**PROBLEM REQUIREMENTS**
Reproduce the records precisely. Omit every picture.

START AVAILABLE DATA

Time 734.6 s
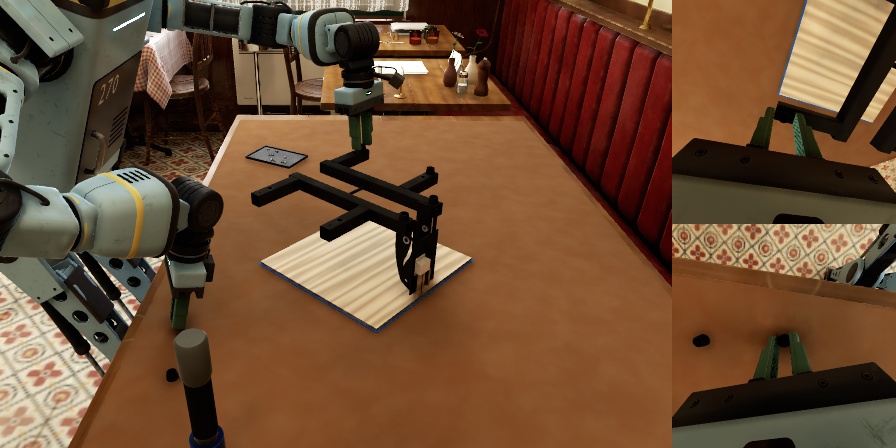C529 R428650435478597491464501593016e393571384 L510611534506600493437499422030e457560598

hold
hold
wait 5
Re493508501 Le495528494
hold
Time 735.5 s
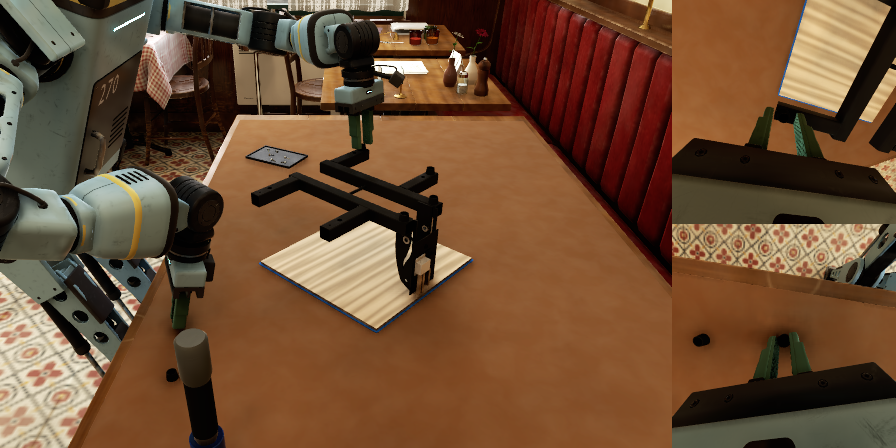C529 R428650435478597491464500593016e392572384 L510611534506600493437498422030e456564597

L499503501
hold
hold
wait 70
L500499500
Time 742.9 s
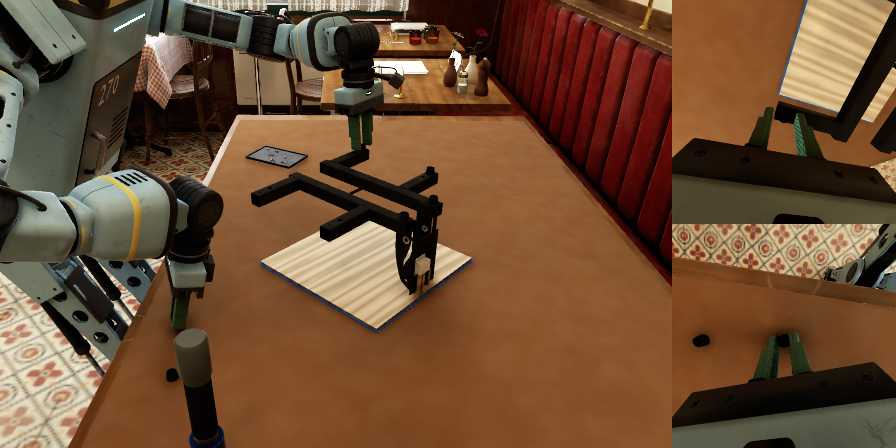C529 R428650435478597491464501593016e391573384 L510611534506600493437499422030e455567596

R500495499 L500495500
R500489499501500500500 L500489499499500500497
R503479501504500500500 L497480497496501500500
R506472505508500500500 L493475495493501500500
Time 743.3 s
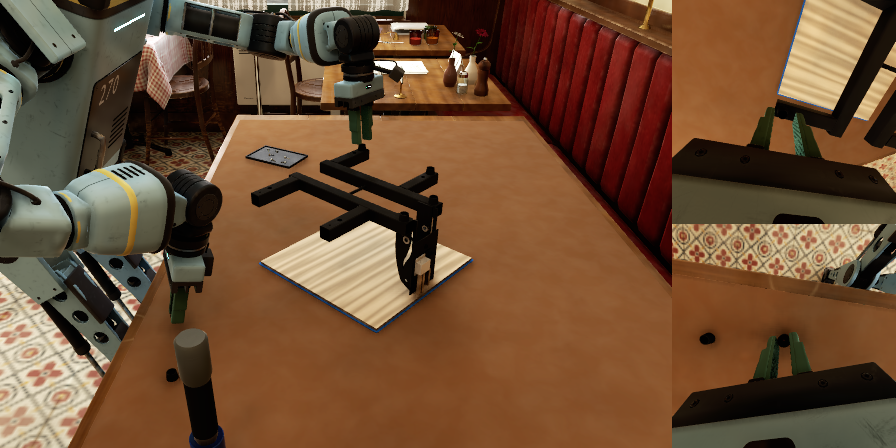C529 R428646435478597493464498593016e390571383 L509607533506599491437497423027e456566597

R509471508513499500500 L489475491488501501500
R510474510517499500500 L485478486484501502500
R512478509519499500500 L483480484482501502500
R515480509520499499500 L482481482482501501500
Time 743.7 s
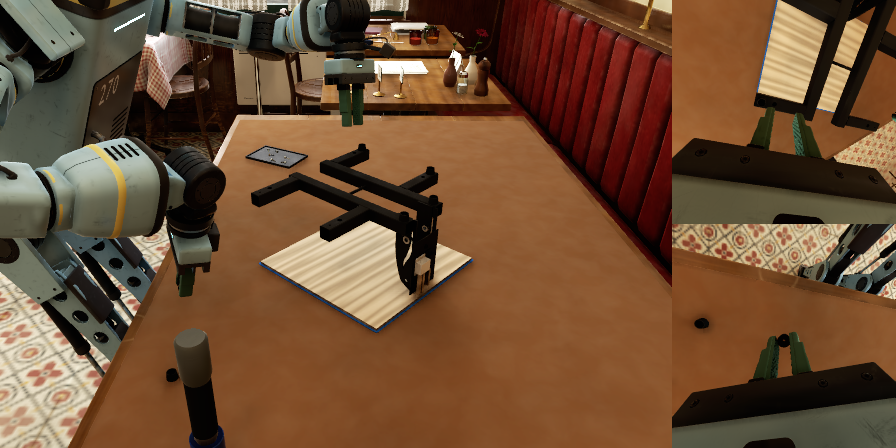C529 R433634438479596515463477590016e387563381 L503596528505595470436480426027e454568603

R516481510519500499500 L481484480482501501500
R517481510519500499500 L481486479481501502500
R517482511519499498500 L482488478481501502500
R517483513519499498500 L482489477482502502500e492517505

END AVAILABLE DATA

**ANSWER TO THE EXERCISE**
Time 734.6 s
C529 R428650435478597491464501593016e393571384 L510611534506600493437499422030e457560598

hold
hold
wait 5
Re493508501 Le495528494
hold
Time 735.5 s
C529 R428650435478597491464500593016e392572384 L510611534506600493437498422030e456564597

L499503501
hold
hold
wait 70
L500499500
Time 742.9 s
C529 R428650435478597491464501593016e391573384 L510611534506600493437499422030e455567596

R500495499 L500495500
R500489499501500500500 L500489499499500500497
R503479501504500500500 L497480497496501500500
R506472505508500500500 L493475495493501500500
Time 743.3 s
C529 R428646435478597493464498593016e390571383 L509607533506599491437497423027e456566597

R509471508513499500500 L489475491488501501500
R510474510517499500500 L485478486484501502500
R512478509519499500500 L483480484482501502500
R515480509520499499500 L482481482482501501500
Time 743.7 s
C529 R433634438479596515463477590016e387563381 L503596528505595470436480426027e454568603

R516481510519500499500 L481484480482501501500
R517481510519500499500 L481486479481501502500
R517482511519499498500 L482488478481501502500
R517483513519499498500 L482489477482502502500e492517505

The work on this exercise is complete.